LA CONVENTION D'INDEMNISATION AMIABLE DE LA LOI BADINTER EST UN CONTRAT JUDICIAIRE


La constatation, dans le dispositif d'un Arrêt, de l'accord des parties à une convention d'indemnisation amiable prévue par la loi Badinter, sans aucun motif dans le corps du jugement, ne peut s'analyser qu'en un contrat judiciaire.



La loi du 5 juillet 1985 instituant un régime d'indemnisation des victimes d'accident de la circulation, d'ordre public, dérogatoire au droit commun, qualifie de transaction la convention qui se forme entre la victime et l'assureur, de sorte que cet accord doit être soumis à l'autorisation du conseil de famille ou du juge des tutelles.

Casss. Civ. I, 10 Janvier 2010, 08-19627 ; C Boillot : "L'insaisissable convention d'indemnisation amiable prévue par la loi relative aux accidents de la circulation", Revue lamy Droit Civil, Juin 2010, 3843 6 VVoir : Cass; Civ. II, 16 novembre 2006, 05-18631 ; JCP, 2007, G, II, 10032, note L.Mayaux.



ASSURANCE DE GROUPE


L'adhésion au contrat d'assurance de groupe, bien que conséquence d'une stipulation pour autrui, n'en crée pas moins un lien contractuel direct entre l'adhérent et l'assureur, le souscripteur étant alors un tiers par rapport au contrat d'assurance liant l'assureur à l'adhèrent assuré.

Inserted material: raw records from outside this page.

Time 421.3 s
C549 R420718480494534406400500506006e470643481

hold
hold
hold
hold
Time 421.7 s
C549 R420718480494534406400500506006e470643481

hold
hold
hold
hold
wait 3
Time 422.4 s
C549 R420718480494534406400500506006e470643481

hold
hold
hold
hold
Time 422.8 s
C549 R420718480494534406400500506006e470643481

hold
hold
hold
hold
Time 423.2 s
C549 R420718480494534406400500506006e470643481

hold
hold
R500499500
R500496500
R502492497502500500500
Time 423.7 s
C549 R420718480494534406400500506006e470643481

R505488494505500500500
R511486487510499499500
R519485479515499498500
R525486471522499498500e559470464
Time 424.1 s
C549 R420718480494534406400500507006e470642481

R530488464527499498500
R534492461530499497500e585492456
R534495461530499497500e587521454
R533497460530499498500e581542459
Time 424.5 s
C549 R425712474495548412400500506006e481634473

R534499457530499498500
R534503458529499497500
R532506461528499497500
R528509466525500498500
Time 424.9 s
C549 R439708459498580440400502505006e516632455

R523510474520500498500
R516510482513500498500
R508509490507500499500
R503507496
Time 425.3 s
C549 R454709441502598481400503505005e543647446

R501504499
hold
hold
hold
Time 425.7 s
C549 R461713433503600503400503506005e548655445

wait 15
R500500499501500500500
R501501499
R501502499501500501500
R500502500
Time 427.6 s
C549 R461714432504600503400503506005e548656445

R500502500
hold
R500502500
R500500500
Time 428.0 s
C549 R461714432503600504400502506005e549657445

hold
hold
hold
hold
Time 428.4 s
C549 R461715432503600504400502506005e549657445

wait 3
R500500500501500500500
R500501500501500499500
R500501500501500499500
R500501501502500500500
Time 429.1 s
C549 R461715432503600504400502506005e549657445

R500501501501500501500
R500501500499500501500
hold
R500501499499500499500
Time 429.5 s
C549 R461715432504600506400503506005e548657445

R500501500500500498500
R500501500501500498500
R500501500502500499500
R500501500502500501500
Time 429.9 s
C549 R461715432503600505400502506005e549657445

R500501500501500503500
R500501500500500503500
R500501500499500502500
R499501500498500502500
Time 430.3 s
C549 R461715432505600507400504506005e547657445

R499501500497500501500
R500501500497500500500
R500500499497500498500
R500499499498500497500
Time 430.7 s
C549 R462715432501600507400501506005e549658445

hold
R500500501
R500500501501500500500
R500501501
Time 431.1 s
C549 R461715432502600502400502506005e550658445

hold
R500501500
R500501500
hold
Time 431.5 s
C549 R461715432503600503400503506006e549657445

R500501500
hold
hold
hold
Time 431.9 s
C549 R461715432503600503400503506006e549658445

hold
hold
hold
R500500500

Cass. Com., 13 Avril 2010, 09-13712 ; Revue Lamy Droit Civil, Juin 2010, 3840, note C.L.G.



ASSURANCE MEDICALE : APPLICATION DANS LE TEMPS


Selon l'article 5, second alinéa, de la loi n° 2002-1577 du 30 décembre 2002, le contrat d'assurance résilié avant le 31 décembre 2002 garantit les sinistres dont la première réclamation est formulée postérieurement à cette date dans un délai de cinq ans, à partir de la date d'expiration ou de résiliation de tout ou partie des garanties, dès lors que le fait dommageable est survenu pendant la période de validité du contrat.

Cass. Civ. II, 15 Avril 2010, 08-21611 ; Tribune de l'Assurance, n°149, p.48



PROCEDURE



EXPERTISE JUDICIAIRE : NULLITE DU RAPPORT FAUTE DE DIFFUSION DE L'ANALYSE D'UN TECHNICIEN


Un rapport d'expertise judiciaire, dans lequel figure une analyse faite par un technicien consulté par l'expert, dont les parties n'ont pas eu connaissance, et sur laquelle ce dernier se fonde dans son rapport final, doit être annulé à l'égard de toutes les parties.

Cass. Civ. II, 15 Avril 2010, 09-10239 ; Dalloz 2010, 1223 - Cass. Civ. II, 21 Janvier 2010, 07-13552


Mais les éléments d'un rapport d'expertise judiciaire annulé peuvent être retenus à titre de renseignement s'ils sont corroborés par d'autres éléments du dossier.

Cass. Com.; 6 Octobre 2009, 08-15514



EXPERTISE PENALE SUR INTERETS CIVILS : NECESSITE DE CONVOCATION DES PARTIES


Il résulte de l'article 10 du Code de Procédure Pénale, que les règles relatives à la convocation des parties prévues par l'article 160 du code de procédure civile doivent être respectées à chacun des stades des travaux d'expertise. Les parties doivent être convoquées, ainsi que leur avocat, à toutes les réunions, sous peine de nullité en cas de grief.

Cass. Crim., 23 mars 2010, 08-83688 ; Dalloz 2010, 1216 ; RC et Ass. Juin 2010, 149



LEGISLATION



DOCTRINE


  • G. Poissonnier, P. Osseland : "Le retard de trois heures d'un avion donne lieu à l'indemnisation du préjudice des passagers", à propose de l'arrêt de la CJCE du 19 Novembre 2009, C-402/07 ; Dalloz 2010, 1461.

  • L. Bloch : "La responsabilité des agents de voyages après a loi du 22 Juillet 2009 : voyage aux confluents du droit commun, du droit spécial et du droit très spécial" ; R.C et Ass. 2010, Etude 2.